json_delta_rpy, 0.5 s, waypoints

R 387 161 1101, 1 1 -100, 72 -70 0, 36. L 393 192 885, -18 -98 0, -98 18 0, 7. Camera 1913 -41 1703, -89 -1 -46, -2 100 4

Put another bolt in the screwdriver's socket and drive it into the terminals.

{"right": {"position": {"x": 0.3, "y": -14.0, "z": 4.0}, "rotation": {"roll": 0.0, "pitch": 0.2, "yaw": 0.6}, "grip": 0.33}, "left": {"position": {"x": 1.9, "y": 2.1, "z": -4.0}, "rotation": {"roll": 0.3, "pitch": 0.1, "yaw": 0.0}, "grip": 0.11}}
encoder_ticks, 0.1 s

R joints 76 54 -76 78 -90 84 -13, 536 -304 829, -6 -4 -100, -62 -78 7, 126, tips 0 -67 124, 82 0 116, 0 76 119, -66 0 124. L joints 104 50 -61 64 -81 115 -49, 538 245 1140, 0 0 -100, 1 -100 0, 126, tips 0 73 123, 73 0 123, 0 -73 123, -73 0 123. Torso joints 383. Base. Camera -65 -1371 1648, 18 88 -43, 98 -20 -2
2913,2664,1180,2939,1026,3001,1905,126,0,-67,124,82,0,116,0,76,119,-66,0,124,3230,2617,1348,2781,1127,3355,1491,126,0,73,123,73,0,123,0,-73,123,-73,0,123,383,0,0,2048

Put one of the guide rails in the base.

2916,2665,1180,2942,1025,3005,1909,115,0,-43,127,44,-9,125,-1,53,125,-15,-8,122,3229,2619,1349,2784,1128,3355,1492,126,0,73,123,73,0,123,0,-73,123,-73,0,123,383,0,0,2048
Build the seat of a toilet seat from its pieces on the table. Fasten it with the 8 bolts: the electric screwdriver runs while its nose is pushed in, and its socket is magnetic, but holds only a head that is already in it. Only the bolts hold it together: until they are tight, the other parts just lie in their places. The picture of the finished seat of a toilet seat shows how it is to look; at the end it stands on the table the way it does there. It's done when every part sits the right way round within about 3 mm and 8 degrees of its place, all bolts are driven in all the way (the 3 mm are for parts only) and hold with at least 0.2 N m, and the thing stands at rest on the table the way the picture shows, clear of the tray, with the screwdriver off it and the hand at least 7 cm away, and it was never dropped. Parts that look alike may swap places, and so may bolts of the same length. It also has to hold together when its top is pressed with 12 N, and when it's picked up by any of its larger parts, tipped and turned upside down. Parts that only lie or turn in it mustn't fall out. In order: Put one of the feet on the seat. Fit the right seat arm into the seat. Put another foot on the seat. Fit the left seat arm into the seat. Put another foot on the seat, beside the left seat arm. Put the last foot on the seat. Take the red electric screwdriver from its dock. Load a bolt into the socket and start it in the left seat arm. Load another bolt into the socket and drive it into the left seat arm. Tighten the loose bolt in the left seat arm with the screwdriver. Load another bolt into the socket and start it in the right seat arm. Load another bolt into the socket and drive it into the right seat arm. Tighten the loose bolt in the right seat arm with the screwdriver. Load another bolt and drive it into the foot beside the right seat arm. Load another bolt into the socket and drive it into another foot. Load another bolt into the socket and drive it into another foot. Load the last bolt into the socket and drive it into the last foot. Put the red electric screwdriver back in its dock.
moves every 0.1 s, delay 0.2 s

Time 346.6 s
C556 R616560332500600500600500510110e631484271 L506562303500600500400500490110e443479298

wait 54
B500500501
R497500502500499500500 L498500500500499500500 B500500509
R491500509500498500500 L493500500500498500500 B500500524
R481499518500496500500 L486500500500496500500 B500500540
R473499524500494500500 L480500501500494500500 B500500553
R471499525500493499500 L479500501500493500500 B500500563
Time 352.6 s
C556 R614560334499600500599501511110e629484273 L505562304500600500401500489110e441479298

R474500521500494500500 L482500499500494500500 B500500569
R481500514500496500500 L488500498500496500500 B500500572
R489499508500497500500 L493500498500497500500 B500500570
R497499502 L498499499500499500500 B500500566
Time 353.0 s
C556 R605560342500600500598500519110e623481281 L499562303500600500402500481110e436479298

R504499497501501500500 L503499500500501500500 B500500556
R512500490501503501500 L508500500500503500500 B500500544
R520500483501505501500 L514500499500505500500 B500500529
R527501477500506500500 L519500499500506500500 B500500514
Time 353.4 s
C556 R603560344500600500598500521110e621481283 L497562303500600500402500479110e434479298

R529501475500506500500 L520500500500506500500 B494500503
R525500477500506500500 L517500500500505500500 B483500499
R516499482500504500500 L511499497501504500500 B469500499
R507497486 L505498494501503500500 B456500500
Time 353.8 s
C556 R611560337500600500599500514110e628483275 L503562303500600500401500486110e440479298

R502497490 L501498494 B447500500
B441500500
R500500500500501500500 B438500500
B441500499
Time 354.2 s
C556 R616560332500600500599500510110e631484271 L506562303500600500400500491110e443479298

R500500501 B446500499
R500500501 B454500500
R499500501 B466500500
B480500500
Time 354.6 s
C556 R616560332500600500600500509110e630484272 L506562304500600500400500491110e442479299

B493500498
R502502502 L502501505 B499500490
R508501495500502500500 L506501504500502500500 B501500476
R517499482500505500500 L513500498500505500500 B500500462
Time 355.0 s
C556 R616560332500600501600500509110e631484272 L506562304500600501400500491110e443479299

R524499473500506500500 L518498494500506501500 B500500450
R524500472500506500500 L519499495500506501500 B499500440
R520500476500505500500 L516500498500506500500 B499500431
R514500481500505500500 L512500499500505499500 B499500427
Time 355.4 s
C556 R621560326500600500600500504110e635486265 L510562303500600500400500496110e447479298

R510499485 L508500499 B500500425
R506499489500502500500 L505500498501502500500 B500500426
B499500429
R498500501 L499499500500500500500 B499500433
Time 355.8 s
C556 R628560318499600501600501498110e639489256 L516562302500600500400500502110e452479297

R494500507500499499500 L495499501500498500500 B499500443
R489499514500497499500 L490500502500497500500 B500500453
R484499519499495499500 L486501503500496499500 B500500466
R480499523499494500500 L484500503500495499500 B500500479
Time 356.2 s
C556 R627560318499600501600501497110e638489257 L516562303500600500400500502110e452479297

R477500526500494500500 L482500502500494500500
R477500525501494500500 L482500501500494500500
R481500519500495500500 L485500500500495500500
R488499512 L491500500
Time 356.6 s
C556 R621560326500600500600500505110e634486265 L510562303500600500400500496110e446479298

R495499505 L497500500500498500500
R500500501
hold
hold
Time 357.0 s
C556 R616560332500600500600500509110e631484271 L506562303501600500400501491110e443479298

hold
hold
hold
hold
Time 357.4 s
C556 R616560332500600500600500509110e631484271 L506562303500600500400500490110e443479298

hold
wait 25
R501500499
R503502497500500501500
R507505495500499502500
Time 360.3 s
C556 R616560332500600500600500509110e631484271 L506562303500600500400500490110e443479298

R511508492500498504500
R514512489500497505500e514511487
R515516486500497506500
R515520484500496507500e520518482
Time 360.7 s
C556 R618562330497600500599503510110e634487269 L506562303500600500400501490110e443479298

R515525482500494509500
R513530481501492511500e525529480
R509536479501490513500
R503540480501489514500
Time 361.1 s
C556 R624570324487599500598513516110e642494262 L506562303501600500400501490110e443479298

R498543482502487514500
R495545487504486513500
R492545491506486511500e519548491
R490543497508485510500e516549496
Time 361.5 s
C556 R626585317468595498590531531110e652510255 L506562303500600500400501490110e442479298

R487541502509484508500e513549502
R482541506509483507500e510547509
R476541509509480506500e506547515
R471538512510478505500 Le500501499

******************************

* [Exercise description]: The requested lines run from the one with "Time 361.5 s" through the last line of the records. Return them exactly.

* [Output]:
Time 361.5 s
C556 R626585317468595498590531531110e652510255 L506562303500600500400501490110e442479298

R487541502509484508500e513549502
R482541506509483507500e510547509
R476541509509480506500e506547515
R471538512510478505500 Le500501499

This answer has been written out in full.